Darik♥

i wanted to stay. i knew only good things could happen... first. he's a model. second. he's hot. third. he's amazing. my sister is so annoying. shes fourteen. she shouldn't be hanging out with eighteen year olds. Eighteen Year Olds that Are My Friends. ohh,. and whatev. i dont give up im just going on vacation. so. don't go allowing yourself to be brainwashed whilst i'm away. and no that wasn't meant to be evil. [there's only us, only tonite, we must let go to know what's right, no other course, no other way, no day but today+]- i was going to leave this alone. but now i feel it nessecary to say: i can't believe you. we were really close friends. you've changed and not for the better. you would have never done something like that when i knew you. i feel like i dont even know you anymore.. and to justify myself to why this has even began: it hurt my feelings...welll i dont know exactly what about it hurt my feelings. i try to see as many people as i can everytime im down there. and who was i honestly wishing to call me? everyone with a cell phone. i feel like pretty much everyone there has forgotten me. honestly, im not the only one with a cell phone, yet when mine gets taken away i have no contact with anyone from there. i considered you to be my best friends. and yet, when was the last time you called me? i think it was, erm, october? and when was the last time she called me? easily january.even some of my other super good friends i havent heard from in quite a while. and it hurts to feel forgotten by the people you used to know everything about adn cant even tell you waht they're up to now days. i used to think i was perhaps blowing this out of porportion, but now it seems right.
Read 5 comments
wow i'm 14 and i hang out w/ like ppl all the way up to 21. u just dont want ur sister near whoever this hot person is or your friends or whatever. but get used to it. one day she'll prolly date one of your friends or someone you like. deal with it. you shouldn't care that much. whatev. peace
britty k i havent seen or talked to you in awhile... how are you... i dont have a diary anymore.. but i guess i could log on with one to comment .. but i dont... alrighty i will talk to you later

~Grant~
[Anonymous]
Hey
Jeff told me that you are coming to Willmar this weekend for the Childre 3:18 concert...

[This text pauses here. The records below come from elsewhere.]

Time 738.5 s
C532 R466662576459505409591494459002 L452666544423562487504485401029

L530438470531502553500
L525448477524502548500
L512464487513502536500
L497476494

which makes me sad, my wonderful Brittany, because I will not be here for I am going to South Dakote with my church and Jeff, Jenna, and Carlee are going as well.

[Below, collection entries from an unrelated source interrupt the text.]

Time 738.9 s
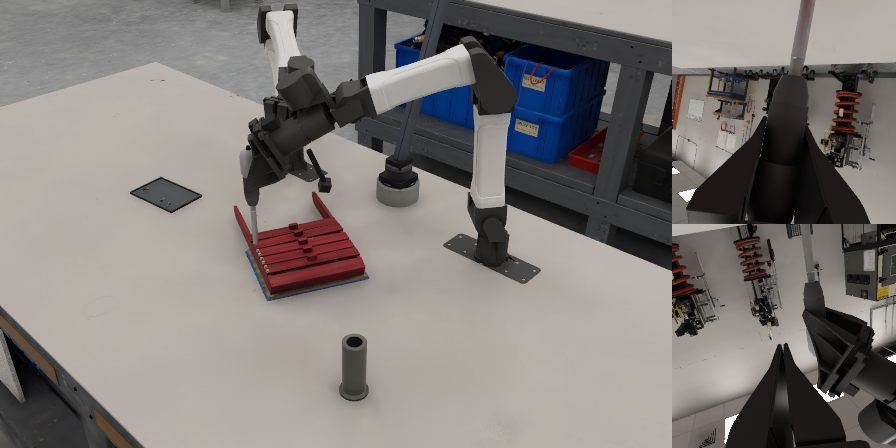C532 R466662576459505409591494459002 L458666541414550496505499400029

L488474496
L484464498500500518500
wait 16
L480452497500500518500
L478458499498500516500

I want to see you again soon because we need to take pictures!! yay!!
I miss you!!
yeah, that band is gayer-than-aids
im sorry brittany...i was just trying to tell you what you were doing or whatever. no one has forgotten you , just maybe havent called lately. and i feel like i have no idea who you are anymore. yes its nice to see you and all but you dont need to act that way to steph ... you DID say that she was a nazi friend. i told her because i thought she would want to know
briti...all of us love you down here...but whats the point of calling you when you are down here when you wont even come hang out with us anyways? its not just YOU thats hurt by this....you hurt US when you do that to...and it really really sucks knowing that your best friend for 3 years doesnt want to even see you when shes home...youd rather be witht he person you see EVERY time you come here...that hurts.